On November 17, 2018, France saw the birth of a movement unprecedented since May 1968, as hundreds of thousands of people mobilised against the fuel-tax hike announced by Emmanuel Macron’s government. While France has historically been a country of protest, this mobilisation appeared as something novel, unusual in both its sociological composition and its means of action. The protestors donning their yellow vests — the famous gilets jaunes, which all motorists have to keep in their cars — came from sections of the population rarely mobilised in social movements. They ranged from poor workers to women from working-class households and rural youngsters.
There was a paradox, here. Although the gilets jaunes centrally focused on material concerns — at first glance similar to those raised by trade unions — they were distrustful of traditional labour movement organisations, or even repudiated them outright. Despite lukewarm efforts to establish closer ties, a month after the first protests, and the personal involvement of many individual union activists, the hoped-for convergence never really took place. Today, the gilets jaunes continue to stage fresh “actes” (days of action).
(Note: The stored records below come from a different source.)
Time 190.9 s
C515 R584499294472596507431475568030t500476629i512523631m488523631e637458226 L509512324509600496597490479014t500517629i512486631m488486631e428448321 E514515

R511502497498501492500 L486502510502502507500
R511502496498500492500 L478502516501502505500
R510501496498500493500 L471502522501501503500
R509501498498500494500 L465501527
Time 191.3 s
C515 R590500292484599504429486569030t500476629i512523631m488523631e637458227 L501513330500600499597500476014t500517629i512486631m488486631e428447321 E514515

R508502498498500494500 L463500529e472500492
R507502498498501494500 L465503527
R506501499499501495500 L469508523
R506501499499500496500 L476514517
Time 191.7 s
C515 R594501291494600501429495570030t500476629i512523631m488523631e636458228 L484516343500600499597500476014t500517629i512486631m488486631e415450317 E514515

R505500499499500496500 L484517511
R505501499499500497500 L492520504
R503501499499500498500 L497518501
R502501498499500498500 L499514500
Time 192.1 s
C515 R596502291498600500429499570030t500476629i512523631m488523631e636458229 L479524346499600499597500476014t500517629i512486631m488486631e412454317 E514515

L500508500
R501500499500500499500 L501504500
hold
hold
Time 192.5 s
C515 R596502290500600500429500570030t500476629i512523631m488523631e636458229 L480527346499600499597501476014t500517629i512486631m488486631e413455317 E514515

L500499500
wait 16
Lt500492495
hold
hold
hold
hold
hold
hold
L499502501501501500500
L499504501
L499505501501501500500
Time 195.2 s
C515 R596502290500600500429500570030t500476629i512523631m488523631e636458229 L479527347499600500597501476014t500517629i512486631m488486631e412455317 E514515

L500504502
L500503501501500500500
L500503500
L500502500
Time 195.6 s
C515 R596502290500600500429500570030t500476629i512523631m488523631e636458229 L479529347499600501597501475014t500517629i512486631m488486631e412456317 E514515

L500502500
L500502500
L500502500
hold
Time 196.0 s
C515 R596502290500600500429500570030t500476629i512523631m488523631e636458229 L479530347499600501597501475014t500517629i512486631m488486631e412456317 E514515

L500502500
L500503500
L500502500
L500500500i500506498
But their roundabout occupations have been cleared and their protests each Saturday now rally only a few hundreds of demonstrators here and there across France.
For some, the gilets jaunes movement provided further cause to highlight the weakening and isolation of France’s trade unions. In winning almost €10 billion in indirect wage rises as concessions from Macron’s government, the gilets jaunes made gains that the union confederations have not been capable of for some thirty years. These latter’s sense of humiliation was all the more palpable because it came at the end of a decade of defeats for their own mobilisations. Indeed, the unions’ strategies have invariably seemed ineffective, faced with the neoliberal agenda enforced by a series of different governments, of both Left and Right. In 2008, right-wing president Nicolas Sarkozy could gleefully claim that “when there is a strike in France, nobody even notices anymore.”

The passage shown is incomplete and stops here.